A better approach is to define a clear policy of reciprocation from the beginning with all vendors. For example, if your team will be visiting a prospective vendor’s site, allow them to treat your team to dinner only if they agree to you treating their team to dinner when they visit your location. If each vendor has this opportunity, they gain no advantage or favor. By doing this, you will create an opportunity to build a relationships that will help you evaluate the people in each company. More importantly, I have found from experience that these relationships will grow and become the foundation for success later in the relationship. When things get rough, you need to be able to pick up the phone and call someone for help in resolving the situation. It sure helps if you have met that person and spent some time getting to know them.
Bottom line: Promote reciprocal investment in relationship building to ensure you don’t cross an ethical line.

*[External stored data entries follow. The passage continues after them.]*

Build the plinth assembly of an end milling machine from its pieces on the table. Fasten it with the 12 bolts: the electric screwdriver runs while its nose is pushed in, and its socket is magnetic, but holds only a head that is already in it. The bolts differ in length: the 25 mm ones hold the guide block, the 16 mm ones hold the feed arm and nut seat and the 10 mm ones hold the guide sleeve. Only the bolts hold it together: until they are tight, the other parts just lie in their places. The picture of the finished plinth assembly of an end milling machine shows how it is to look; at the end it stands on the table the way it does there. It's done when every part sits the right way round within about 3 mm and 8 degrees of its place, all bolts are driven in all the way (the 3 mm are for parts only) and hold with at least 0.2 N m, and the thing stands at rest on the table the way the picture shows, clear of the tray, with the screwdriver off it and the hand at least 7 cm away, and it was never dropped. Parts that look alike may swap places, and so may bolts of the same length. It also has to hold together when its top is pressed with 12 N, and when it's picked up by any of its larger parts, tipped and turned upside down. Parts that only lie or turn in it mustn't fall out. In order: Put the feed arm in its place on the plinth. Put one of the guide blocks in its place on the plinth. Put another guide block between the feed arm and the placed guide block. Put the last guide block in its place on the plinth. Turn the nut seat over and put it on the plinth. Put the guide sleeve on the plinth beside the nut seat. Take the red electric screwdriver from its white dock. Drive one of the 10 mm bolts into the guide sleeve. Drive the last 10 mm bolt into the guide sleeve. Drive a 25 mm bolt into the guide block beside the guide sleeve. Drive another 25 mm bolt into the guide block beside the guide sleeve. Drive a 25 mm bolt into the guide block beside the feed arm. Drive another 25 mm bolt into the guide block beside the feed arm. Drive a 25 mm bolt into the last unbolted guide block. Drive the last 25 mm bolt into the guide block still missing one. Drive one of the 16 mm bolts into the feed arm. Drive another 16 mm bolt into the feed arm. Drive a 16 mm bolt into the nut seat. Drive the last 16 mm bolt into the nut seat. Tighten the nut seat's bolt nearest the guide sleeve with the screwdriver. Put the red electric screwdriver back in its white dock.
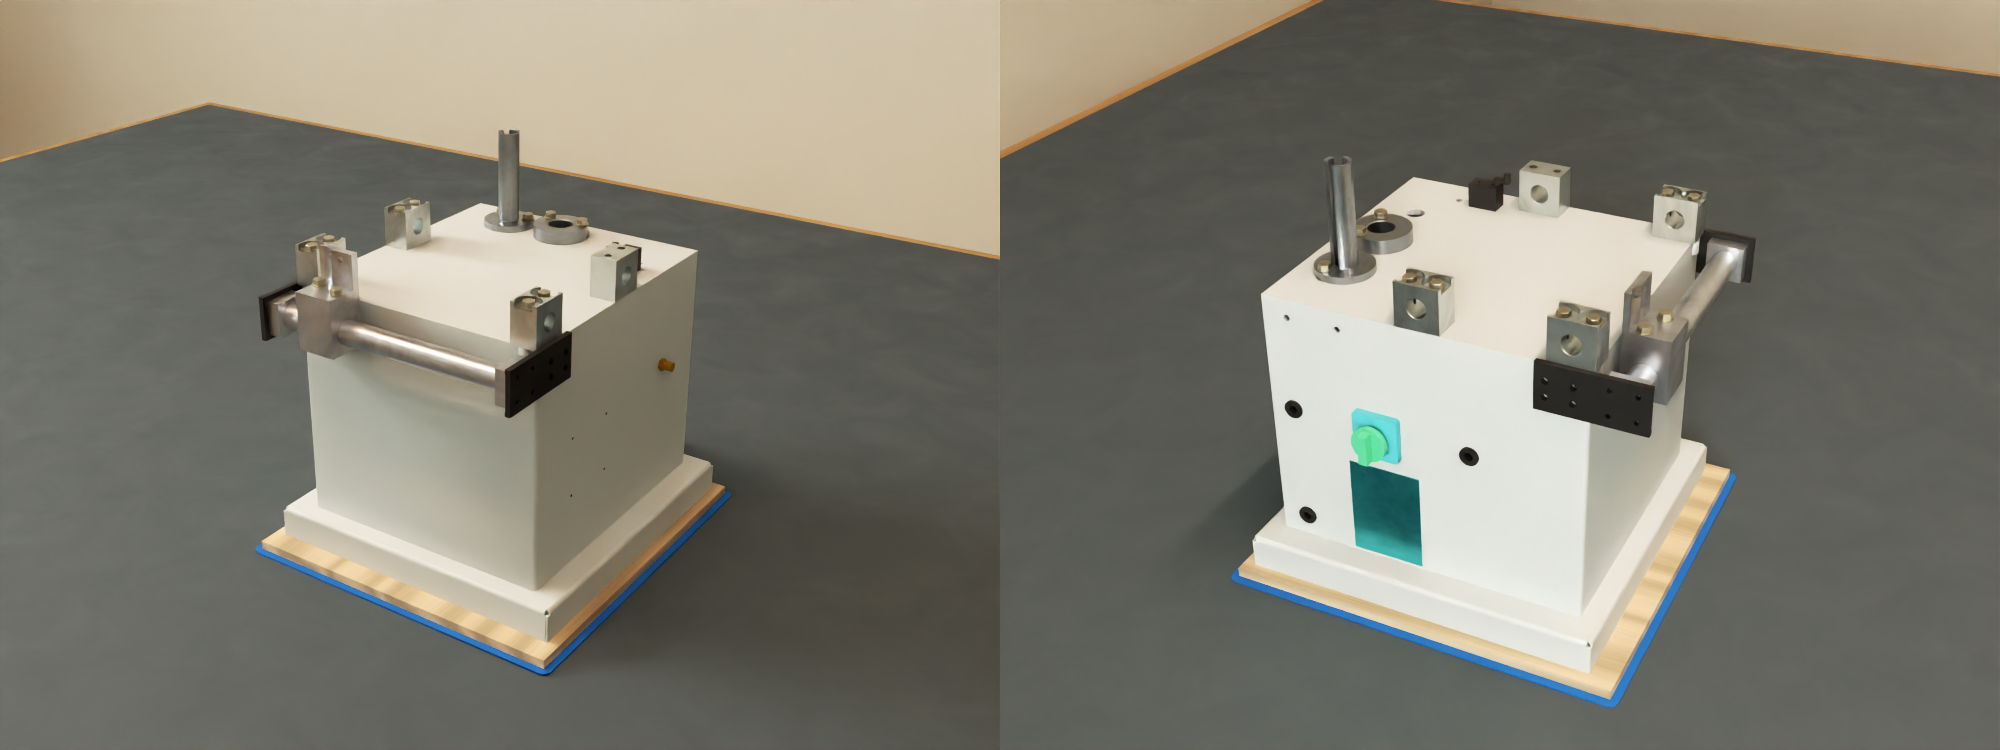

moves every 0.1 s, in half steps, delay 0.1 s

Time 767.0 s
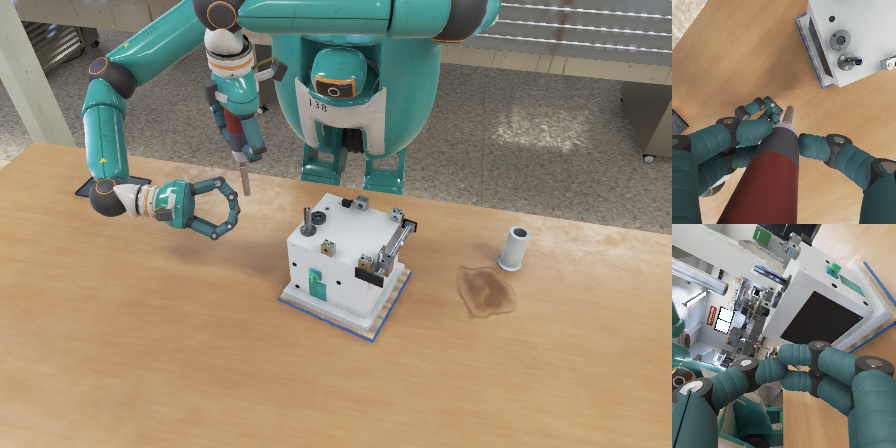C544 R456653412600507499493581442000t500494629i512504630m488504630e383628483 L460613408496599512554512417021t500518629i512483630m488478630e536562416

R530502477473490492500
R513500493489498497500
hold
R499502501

Most people are not objective in selecting vendors. Many have a favorite before the selection process begins. Your job in leading a vendor selection is to objectify the decision as much as possible. How do you objectify what is ultimately a subjective decision in the end? I have found the best approach to be breaking the big decision down into many small decisions. Start out by creating a scoring matrix:
- Define 3-6 categories to evaluate vendors (ex: Functionality, Technology, Partnership, and Costs)
- Divide 100 points (100% of your decision) between these categories based on priority
- Define 3-8 sub-categories under each category
- Divide the major category’s points up between these sub-categories
You now have a scoring matrix that will help align scoring with your priorities. Each point represents the percentage of the decision. As you begin researching vendors, make sure your research will help you fairly and consistently evaluate each vendor in each sub-category of the scoring matrix. I like to build RFPs around the scoring matrix by including questions that will help me score each category. Additionally, I will ask questions of references that will help me validate the vendor’s responses.

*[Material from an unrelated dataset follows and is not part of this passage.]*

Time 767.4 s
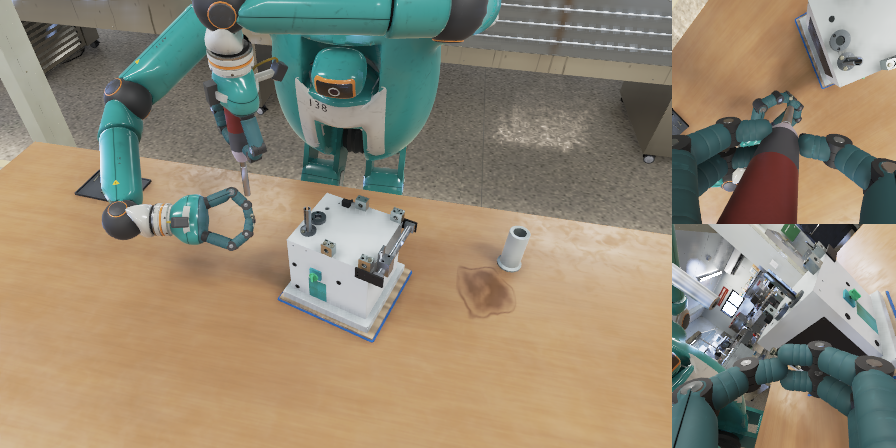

Once you complete your research, score each vendor in each sub-category of the scoring matrix. Document clearly how you are determining each score. The completed scoring matrix should tell you which categories vendors are strong in and which vendor is closest to your priorities (remember, the points were allocated based on your priorities). While the decision-makers will not always select the vendor with the highest score, at least they will be making an educated decision.
Executive decision-makers: Introducing this tool to your project teams will result in a complete and objective assessment, enabling you to make an educated vendor decision.

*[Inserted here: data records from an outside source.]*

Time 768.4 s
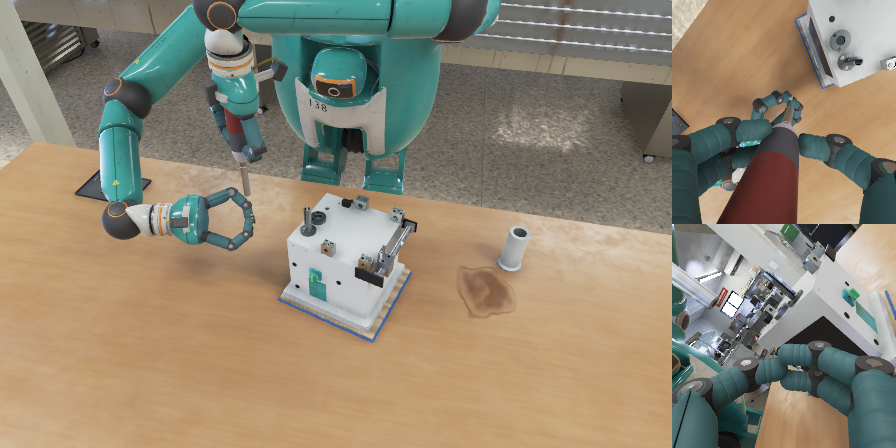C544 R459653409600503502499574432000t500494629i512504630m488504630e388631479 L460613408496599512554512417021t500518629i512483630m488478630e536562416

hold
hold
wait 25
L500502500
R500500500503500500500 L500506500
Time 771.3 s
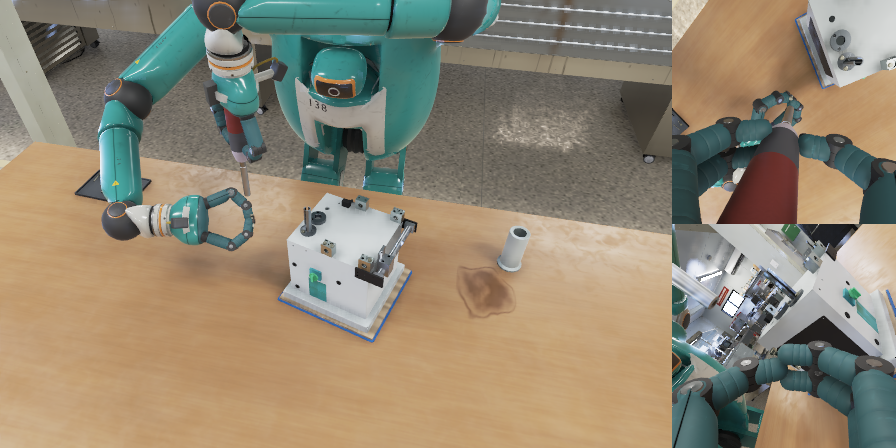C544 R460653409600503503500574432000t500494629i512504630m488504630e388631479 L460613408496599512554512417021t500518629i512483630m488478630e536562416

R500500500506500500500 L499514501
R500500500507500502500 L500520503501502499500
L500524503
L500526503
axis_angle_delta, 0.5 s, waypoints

A lawyer’s job in a negotiation is to advise on risk and the law. Lawyers are not typically the decision-makers in a negotiation. The worst-case scenario for a lawyer is that they fail to uncover every possible risk that may become an issue in the future. For this reason, lawyers will often fight to the end to create the perfect contract with zero risk for their client/employer.
This is where I use the phrase “Fire the Lawyers”. I don’t mean this literally but there comes a time in every negotiation when you cross the threshold and have only small, inconsequential terms left to resolve. This is the time to take the negotiations out of the lawyer’s hands (”Fire the Lawyers”) and escalate the remaining terms to the decision-makers.
It’s an art to determine when you have reached this point in a negotiation. One sign is when the lawyers begin arguing over a single word. While a single word can change the term significantly, it is also an indicator that 95% of the contract is completed and you are now down to the small stuff. The decision-makers can often resolve these small issues quickly when it means completing the deal.